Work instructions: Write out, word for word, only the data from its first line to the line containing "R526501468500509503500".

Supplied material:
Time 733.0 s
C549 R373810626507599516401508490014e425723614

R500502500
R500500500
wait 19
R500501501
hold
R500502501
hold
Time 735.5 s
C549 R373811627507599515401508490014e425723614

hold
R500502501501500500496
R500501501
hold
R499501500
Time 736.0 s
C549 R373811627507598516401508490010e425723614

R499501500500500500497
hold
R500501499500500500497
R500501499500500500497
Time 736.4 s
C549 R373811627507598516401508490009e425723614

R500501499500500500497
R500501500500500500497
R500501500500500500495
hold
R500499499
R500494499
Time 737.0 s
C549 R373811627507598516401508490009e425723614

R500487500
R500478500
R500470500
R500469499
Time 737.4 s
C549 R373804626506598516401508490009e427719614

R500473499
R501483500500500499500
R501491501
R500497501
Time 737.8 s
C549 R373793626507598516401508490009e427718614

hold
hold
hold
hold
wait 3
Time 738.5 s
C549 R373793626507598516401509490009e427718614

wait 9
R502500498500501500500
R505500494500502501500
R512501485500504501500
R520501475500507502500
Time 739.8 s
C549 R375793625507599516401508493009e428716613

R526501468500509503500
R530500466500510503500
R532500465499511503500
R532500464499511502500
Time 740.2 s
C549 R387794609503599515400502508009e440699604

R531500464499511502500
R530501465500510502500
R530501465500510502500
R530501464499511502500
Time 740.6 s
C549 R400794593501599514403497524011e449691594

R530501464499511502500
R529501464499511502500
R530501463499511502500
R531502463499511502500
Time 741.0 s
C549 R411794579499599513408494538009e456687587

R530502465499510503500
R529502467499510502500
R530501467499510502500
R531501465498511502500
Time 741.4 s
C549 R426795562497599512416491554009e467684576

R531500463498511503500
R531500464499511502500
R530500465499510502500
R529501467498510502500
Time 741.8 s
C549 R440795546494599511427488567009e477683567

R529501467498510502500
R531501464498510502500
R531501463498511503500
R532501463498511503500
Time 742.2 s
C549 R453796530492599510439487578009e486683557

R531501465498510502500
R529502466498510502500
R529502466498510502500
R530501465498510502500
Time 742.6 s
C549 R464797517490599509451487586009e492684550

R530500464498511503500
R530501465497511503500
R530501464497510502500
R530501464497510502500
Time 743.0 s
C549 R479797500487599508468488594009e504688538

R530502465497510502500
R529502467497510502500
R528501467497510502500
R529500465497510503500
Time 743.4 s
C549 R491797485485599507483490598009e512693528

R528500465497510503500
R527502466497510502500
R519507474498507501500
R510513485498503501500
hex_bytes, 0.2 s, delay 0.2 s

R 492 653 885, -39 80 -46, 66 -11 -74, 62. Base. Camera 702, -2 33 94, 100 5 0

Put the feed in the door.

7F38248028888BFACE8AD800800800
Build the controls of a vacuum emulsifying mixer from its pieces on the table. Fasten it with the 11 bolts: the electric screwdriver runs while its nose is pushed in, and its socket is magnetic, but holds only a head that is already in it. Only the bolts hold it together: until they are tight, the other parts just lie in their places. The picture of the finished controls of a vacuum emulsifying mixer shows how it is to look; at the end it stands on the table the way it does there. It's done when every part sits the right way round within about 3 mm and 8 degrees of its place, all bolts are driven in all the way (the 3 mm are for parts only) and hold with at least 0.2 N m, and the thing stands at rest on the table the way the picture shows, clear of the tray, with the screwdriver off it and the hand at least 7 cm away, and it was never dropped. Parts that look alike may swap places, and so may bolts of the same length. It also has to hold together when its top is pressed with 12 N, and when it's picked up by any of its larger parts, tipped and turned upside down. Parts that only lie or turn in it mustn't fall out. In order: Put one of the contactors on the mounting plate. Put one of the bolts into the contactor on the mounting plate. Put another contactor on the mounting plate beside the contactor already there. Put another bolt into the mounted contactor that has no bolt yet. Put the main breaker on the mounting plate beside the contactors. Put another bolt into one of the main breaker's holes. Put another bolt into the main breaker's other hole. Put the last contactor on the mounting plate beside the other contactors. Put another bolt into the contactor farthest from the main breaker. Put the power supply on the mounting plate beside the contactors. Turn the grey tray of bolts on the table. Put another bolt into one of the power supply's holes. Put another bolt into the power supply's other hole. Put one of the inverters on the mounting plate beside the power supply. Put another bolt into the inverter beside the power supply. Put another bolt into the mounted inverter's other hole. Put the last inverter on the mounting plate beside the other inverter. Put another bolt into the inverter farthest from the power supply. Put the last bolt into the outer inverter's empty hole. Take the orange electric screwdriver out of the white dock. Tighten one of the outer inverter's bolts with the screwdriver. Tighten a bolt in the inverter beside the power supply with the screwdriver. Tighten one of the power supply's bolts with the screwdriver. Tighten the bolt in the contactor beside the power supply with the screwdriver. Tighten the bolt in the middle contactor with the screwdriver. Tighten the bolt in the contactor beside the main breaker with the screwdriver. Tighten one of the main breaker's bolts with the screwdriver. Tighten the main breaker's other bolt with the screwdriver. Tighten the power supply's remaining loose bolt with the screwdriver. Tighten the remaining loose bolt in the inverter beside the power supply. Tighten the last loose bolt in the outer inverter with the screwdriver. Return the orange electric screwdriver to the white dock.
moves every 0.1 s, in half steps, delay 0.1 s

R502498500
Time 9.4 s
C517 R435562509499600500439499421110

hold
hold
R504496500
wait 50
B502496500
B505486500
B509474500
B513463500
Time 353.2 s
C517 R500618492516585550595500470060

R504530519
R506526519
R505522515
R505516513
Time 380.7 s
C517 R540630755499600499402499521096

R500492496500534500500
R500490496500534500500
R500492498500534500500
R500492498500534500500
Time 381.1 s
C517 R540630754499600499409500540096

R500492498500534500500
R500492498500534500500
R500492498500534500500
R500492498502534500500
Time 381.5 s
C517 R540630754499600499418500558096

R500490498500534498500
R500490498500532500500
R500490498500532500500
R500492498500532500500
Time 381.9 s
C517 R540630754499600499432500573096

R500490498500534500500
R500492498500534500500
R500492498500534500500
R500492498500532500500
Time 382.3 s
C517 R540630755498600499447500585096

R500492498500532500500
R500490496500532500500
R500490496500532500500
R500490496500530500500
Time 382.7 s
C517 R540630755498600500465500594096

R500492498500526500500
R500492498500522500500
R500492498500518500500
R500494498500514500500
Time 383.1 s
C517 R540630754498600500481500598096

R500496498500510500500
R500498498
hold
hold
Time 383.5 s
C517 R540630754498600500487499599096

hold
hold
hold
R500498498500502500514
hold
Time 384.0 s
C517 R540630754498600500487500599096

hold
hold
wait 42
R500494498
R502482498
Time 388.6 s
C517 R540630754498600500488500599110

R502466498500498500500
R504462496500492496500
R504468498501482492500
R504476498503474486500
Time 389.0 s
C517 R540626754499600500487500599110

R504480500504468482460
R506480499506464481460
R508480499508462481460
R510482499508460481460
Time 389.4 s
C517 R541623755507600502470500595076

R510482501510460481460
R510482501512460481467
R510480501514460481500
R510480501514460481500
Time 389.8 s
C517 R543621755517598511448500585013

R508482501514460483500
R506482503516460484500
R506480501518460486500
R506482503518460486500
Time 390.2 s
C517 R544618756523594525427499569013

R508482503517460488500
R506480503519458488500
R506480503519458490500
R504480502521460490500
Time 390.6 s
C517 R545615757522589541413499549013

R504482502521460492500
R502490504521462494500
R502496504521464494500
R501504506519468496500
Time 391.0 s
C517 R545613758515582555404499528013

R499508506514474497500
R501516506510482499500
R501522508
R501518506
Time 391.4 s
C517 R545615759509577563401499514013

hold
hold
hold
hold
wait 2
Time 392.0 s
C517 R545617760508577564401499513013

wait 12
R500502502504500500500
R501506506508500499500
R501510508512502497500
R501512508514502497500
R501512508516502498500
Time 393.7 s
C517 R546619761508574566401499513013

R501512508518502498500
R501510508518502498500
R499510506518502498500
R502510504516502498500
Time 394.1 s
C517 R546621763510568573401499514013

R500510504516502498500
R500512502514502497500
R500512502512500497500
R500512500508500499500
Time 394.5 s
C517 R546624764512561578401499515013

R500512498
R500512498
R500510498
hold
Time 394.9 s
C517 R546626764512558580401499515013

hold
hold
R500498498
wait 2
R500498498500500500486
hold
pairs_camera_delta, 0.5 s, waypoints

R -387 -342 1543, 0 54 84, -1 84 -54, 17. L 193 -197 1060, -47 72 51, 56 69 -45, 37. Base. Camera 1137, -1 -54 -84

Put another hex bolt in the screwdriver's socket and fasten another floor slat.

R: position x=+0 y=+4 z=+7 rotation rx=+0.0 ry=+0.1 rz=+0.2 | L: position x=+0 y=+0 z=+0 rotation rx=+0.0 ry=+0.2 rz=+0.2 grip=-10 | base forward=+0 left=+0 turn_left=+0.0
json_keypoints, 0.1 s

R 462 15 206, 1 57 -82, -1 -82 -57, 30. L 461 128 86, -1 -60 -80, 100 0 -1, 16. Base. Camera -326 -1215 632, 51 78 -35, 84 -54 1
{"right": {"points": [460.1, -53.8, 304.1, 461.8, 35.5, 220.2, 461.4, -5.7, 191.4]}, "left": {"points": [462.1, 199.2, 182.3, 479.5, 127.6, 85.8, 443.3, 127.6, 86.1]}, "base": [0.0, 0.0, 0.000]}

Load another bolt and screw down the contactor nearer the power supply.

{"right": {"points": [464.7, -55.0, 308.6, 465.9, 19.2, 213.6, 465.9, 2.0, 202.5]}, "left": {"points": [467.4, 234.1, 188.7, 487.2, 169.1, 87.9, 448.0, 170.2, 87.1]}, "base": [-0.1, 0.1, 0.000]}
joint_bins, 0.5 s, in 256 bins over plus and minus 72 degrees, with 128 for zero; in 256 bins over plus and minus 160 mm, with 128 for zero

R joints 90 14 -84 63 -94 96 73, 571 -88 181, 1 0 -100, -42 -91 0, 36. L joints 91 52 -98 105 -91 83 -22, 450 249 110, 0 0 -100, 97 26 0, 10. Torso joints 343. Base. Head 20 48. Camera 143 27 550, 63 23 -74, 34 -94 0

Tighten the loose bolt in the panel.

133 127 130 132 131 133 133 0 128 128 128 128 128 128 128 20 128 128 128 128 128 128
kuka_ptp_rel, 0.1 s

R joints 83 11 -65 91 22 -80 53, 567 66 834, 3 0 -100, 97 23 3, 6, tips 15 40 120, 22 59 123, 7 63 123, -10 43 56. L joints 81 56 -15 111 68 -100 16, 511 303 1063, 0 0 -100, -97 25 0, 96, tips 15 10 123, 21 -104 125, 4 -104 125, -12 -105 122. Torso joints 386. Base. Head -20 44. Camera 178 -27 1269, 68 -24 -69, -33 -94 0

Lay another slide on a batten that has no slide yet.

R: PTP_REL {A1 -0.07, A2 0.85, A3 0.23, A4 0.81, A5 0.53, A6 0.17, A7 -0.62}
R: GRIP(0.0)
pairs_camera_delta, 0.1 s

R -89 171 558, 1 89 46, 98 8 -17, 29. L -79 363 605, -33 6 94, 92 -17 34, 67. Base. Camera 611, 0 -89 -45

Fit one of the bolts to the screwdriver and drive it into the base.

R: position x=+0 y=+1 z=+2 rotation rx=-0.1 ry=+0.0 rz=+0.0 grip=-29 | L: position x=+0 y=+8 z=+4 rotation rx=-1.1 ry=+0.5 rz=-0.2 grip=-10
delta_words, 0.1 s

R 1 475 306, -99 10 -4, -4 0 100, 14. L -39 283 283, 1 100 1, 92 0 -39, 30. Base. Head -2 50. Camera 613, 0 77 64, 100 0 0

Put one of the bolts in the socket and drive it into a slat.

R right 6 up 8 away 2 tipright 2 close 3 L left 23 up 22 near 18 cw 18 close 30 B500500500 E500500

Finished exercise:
Time 733.0 s
C549 R373810626507599516401508490014e425723614

R500502500
R500500500
wait 19
R500501501
hold
R500502501
hold
Time 735.5 s
C549 R373811627507599515401508490014e425723614

hold
R500502501501500500496
R500501501
hold
R499501500
Time 736.0 s
C549 R373811627507598516401508490010e425723614

R499501500500500500497
hold
R500501499500500500497
R500501499500500500497
Time 736.4 s
C549 R373811627507598516401508490009e425723614

R500501499500500500497
R500501500500500500497
R500501500500500500495
hold
R500499499
R500494499
Time 737.0 s
C549 R373811627507598516401508490009e425723614

R500487500
R500478500
R500470500
R500469499
Time 737.4 s
C549 R373804626506598516401508490009e427719614

R500473499
R501483500500500499500
R501491501
R500497501
Time 737.8 s
C549 R373793626507598516401508490009e427718614

hold
hold
hold
hold
wait 3
Time 738.5 s
C549 R373793626507598516401509490009e427718614

wait 9
R502500498500501500500
R505500494500502501500
R512501485500504501500
R520501475500507502500
Time 739.8 s
C549 R375793625507599516401508493009e428716613

R526501468500509503500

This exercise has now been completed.